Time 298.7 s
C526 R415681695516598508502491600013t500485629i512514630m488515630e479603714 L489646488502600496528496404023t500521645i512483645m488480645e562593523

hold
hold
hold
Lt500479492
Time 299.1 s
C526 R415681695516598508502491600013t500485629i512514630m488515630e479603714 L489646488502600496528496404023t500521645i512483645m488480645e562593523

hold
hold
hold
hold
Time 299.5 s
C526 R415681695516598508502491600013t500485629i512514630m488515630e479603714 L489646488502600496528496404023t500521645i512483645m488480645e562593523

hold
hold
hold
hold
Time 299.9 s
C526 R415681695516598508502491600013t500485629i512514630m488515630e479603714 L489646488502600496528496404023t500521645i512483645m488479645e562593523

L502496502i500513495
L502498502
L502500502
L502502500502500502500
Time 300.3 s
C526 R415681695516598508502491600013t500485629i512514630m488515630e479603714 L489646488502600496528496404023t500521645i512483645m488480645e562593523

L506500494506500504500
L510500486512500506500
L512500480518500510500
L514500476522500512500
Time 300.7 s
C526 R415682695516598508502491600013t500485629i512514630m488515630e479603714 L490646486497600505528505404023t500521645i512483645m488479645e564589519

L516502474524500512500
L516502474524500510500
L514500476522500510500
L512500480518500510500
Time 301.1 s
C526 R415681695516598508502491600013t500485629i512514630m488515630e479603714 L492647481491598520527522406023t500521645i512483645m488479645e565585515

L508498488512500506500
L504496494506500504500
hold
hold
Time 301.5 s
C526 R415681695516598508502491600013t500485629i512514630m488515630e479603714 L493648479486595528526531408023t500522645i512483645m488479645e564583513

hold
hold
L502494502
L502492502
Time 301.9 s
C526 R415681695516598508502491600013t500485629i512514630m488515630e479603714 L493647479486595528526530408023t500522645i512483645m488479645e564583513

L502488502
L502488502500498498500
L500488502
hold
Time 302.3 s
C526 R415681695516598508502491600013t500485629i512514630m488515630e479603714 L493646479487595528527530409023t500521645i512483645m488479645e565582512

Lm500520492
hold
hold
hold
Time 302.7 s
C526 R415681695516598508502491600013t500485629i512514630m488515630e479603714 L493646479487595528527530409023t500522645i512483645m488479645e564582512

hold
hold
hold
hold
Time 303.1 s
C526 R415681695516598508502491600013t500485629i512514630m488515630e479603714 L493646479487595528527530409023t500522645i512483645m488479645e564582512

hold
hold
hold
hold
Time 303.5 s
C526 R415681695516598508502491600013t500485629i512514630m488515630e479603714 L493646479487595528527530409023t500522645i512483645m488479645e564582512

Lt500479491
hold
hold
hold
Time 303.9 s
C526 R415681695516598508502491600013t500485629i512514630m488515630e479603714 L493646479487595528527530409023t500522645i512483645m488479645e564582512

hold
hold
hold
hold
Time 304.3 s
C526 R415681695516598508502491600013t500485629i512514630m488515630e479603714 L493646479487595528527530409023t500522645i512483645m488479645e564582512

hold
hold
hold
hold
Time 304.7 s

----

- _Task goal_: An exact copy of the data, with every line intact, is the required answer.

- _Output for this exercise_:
Time 298.7 s
C526 R415681695516598508502491600013t500485629i512514630m488515630e479603714 L489646488502600496528496404023t500521645i512483645m488480645e562593523

hold
hold
hold
Lt500479492
Time 299.1 s
C526 R415681695516598508502491600013t500485629i512514630m488515630e479603714 L489646488502600496528496404023t500521645i512483645m488480645e562593523

hold
hold
hold
hold
Time 299.5 s
C526 R415681695516598508502491600013t500485629i512514630m488515630e479603714 L489646488502600496528496404023t500521645i512483645m488480645e562593523

hold
hold
hold
hold
Time 299.9 s
C526 R415681695516598508502491600013t500485629i512514630m488515630e479603714 L489646488502600496528496404023t500521645i512483645m488479645e562593523

L502496502i500513495
L502498502
L502500502
L502502500502500502500
Time 300.3 s
C526 R415681695516598508502491600013t500485629i512514630m488515630e479603714 L489646488502600496528496404023t500521645i512483645m488480645e562593523

L506500494506500504500
L510500486512500506500
L512500480518500510500
L514500476522500512500
Time 300.7 s
C526 R415682695516598508502491600013t500485629i512514630m488515630e479603714 L490646486497600505528505404023t500521645i512483645m488479645e564589519

L516502474524500512500
L516502474524500510500
L514500476522500510500
L512500480518500510500
Time 301.1 s
C526 R415681695516598508502491600013t500485629i512514630m488515630e479603714 L492647481491598520527522406023t500521645i512483645m488479645e565585515

L508498488512500506500
L504496494506500504500
hold
hold
Time 301.5 s
C526 R415681695516598508502491600013t500485629i512514630m488515630e479603714 L493648479486595528526531408023t500522645i512483645m488479645e564583513

hold
hold
L502494502
L502492502
Time 301.9 s
C526 R415681695516598508502491600013t500485629i512514630m488515630e479603714 L493647479486595528526530408023t500522645i512483645m488479645e564583513

L502488502
L502488502500498498500
L500488502
hold
Time 302.3 s
C526 R415681695516598508502491600013t500485629i512514630m488515630e479603714 L493646479487595528527530409023t500521645i512483645m488479645e565582512

Lm500520492
hold
hold
hold
Time 302.7 s
C526 R415681695516598508502491600013t500485629i512514630m488515630e479603714 L493646479487595528527530409023t500522645i512483645m488479645e564582512

hold
hold
hold
hold
Time 303.1 s
C526 R415681695516598508502491600013t500485629i512514630m488515630e479603714 L493646479487595528527530409023t500522645i512483645m488479645e564582512

hold
hold
hold
hold
Time 303.5 s
C526 R415681695516598508502491600013t500485629i512514630m488515630e479603714 L493646479487595528527530409023t500522645i512483645m488479645e564582512

Lt500479491
hold
hold
hold
Time 303.9 s
C526 R415681695516598508502491600013t500485629i512514630m488515630e479603714 L493646479487595528527530409023t500522645i512483645m488479645e564582512

hold
hold
hold
hold
Time 304.3 s
C526 R415681695516598508502491600013t500485629i512514630m488515630e479603714 L493646479487595528527530409023t500522645i512483645m488479645e564582512

hold
hold
hold
hold
Time 304.7 s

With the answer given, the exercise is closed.